Code a Search Engine in PHP Part 2
2013/01/10 (2074 words)

Are you really interested in learning how to Write a Search Engine from Scratch? Click this link and register your interest for my book about how to do so.

This is part 2 of a 5 part series.

Part 1 – Part 2 – Part 3 – Part 4 – Part 5 – Downloads/Code

The first implementation has a few issues that are pretty apparent. Chiefly is performance. Secondly it stores the index in a single folder which is loosely related to the first. Finally it shows duplicates in the search results. Lets fix the above and test things again to see how far we can go.

PERFORMANCE

Not sure what video I was watching but it had the following line about performance “Don’t ever guess. You will be wrong. Measure.” In my opinion (whatever that is worth) this is 100% correct. If you aren’t a human compiler/runtime (and if you are why are you reading this?) there is no way you can know what is actually slow in your application. You can guess, and you might be right, but generally its faster to run your application through a profiler and you quite often will be surprised.

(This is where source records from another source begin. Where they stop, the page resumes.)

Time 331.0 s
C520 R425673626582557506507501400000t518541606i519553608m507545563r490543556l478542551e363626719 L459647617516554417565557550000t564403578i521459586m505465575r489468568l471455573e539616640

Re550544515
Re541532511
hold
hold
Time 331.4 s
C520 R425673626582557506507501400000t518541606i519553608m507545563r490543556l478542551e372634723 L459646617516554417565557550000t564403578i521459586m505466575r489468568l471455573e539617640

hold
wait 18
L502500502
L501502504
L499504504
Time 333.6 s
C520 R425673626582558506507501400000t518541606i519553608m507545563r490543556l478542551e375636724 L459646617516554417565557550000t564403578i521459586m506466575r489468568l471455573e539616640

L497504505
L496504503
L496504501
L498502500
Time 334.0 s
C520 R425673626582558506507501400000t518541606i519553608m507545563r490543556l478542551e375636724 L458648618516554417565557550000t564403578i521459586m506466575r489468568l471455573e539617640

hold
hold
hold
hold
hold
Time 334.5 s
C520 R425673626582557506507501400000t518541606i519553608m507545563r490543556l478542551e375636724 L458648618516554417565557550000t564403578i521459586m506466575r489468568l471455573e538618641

PHP actually does have some decent profiling tools even if they can be a pain to setup. My personal choice is to use webgrind because its pretty easy to setup and understand. I did some profiling of the indexing using the following situations.

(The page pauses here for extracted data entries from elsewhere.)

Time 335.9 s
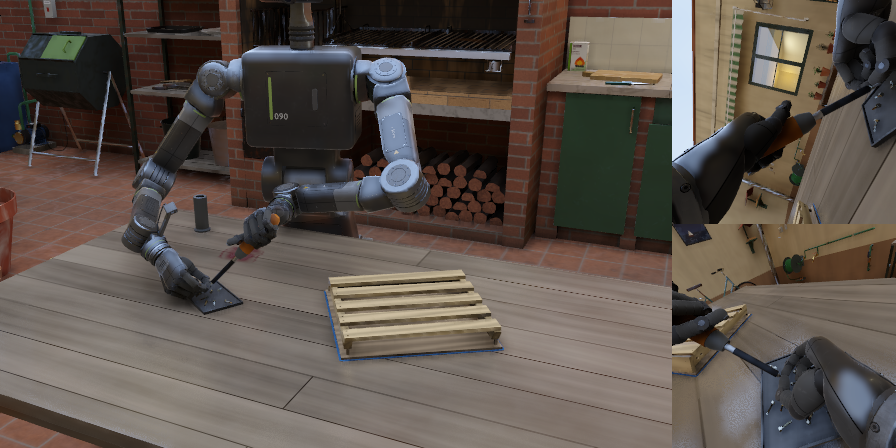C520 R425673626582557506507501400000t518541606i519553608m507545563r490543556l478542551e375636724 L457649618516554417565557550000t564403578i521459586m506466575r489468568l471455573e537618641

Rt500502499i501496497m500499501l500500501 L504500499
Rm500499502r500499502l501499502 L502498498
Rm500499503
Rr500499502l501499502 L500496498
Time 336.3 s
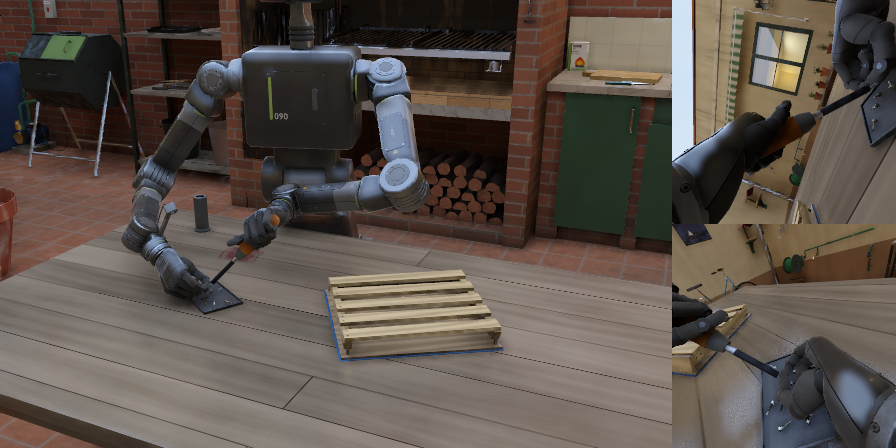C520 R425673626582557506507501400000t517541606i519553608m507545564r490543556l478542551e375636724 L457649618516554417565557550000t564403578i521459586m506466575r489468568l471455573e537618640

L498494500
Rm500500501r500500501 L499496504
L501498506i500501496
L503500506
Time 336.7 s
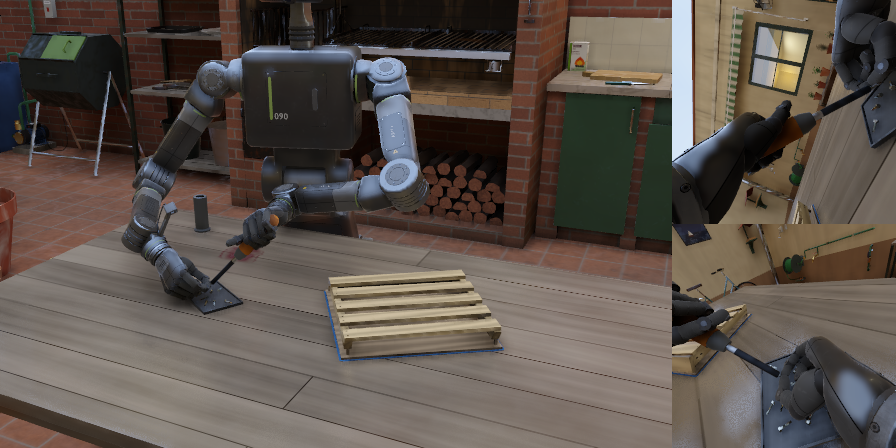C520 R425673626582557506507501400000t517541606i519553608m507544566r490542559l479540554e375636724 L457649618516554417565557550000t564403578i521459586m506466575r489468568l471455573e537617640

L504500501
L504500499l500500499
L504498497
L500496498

  1. Empty index. Add/index single document.

  2. 100 documents in index. Add/index single document.

  3. 1000 documents in index. Add/index single document.

The results showed that most of the time is spent writing things to disk, mostly in the building of the index rather then saving the documents themselves. This is because for each document it loads the index shard from disk, appends to it and then saves it without considering it might need to do it again really soon. This means a single index shard for a common word such as “the” will be loaded and saved to disk once for each document added. When doing 10,000 documents this is a massive bottleneck.

INDEX IMPROVEMENTS

We need to consider how to spend less time writing or reading to disk while building the index. Off hand I can think of a few ways, of which we will have a look at two for the moment.

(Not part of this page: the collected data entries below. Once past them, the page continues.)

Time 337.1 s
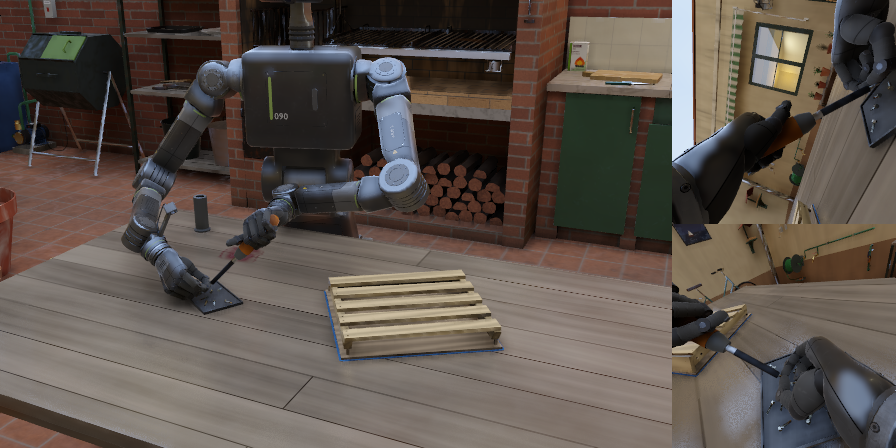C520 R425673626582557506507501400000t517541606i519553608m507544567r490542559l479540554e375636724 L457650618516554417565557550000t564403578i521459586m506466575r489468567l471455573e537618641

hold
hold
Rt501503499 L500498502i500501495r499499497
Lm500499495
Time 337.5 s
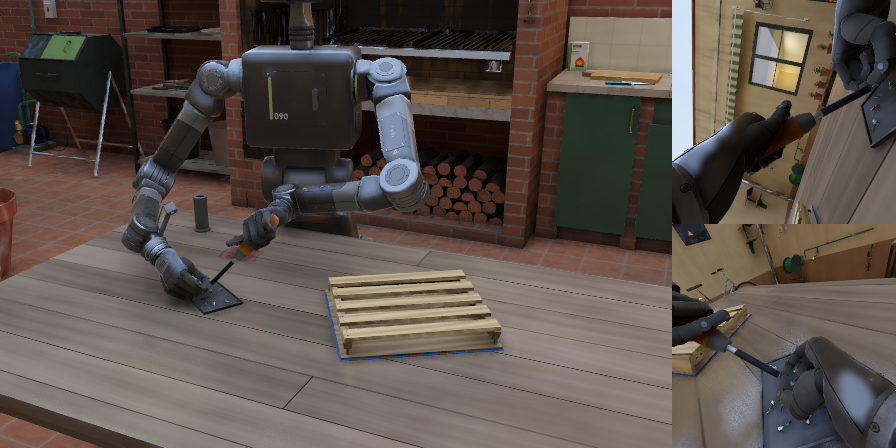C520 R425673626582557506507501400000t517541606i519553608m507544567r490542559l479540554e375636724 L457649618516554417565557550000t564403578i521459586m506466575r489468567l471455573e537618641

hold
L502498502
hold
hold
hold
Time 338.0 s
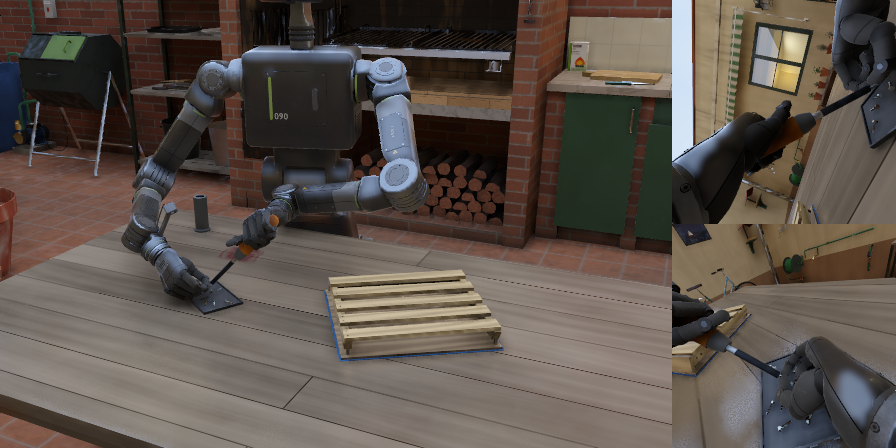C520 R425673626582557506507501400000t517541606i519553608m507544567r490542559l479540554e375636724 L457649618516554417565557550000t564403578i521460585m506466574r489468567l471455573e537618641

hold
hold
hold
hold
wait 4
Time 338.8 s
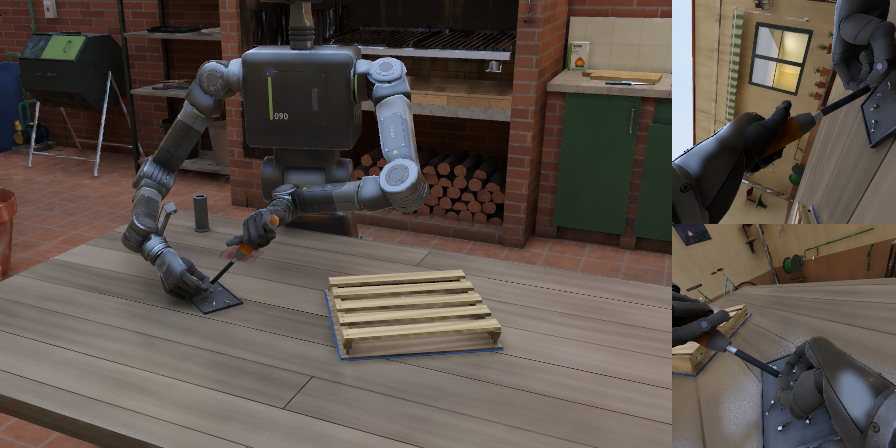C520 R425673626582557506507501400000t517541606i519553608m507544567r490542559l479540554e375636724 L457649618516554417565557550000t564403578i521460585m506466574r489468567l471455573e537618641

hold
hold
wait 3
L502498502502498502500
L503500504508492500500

  1. Keep the index in memory. Save every now and then or once at the end of the indexing process.

This approach has a few issues. The main one being if we are indexing a popular word such as “the” the index is going to get VERY large very quickly and consume all available memory. Stopwords https://en.wikipedia.org/wiki/Stop_words would fix this issue for a while, but eventually we are going to need more memory then we can fit in a machine. Sure we could only take this approach for words which are not common and keep the common words using the existing approach, but we won’t get much performance gain as its the frequent reads/writes which are killing performance. That said I think its worth at least trying, as it should be very easy to implement. It may also get us over the million document mark which means we can spend more time focused on cool ranking algorithms.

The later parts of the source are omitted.